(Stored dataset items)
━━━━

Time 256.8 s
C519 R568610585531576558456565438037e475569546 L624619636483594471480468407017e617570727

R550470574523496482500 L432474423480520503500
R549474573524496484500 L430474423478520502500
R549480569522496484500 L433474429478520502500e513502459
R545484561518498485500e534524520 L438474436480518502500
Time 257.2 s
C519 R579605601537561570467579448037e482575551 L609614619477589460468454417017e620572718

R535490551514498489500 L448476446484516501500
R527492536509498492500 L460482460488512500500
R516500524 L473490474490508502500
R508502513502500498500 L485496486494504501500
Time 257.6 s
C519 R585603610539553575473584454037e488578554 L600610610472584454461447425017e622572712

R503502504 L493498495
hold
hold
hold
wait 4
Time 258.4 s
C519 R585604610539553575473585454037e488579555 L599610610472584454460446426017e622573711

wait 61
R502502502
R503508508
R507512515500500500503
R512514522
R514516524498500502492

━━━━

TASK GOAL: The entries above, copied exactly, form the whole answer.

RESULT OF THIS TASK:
Time 256.8 s
C519 R568610585531576558456565438037e475569546 L624619636483594471480468407017e617570727

R550470574523496482500 L432474423480520503500
R549474573524496484500 L430474423478520502500
R549480569522496484500 L433474429478520502500e513502459
R545484561518498485500e534524520 L438474436480518502500
Time 257.2 s
C519 R579605601537561570467579448037e482575551 L609614619477589460468454417017e620572718

R535490551514498489500 L448476446484516501500
R527492536509498492500 L460482460488512500500
R516500524 L473490474490508502500
R508502513502500498500 L485496486494504501500
Time 257.6 s
C519 R585603610539553575473584454037e488578554 L600610610472584454461447425017e622572712

R503502504 L493498495
hold
hold
hold
wait 4
Time 258.4 s
C519 R585604610539553575473585454037e488579555 L599610610472584454460446426017e622573711

wait 61
R502502502
R503508508
R507512515500500500503
R512514522
R514516524498500502492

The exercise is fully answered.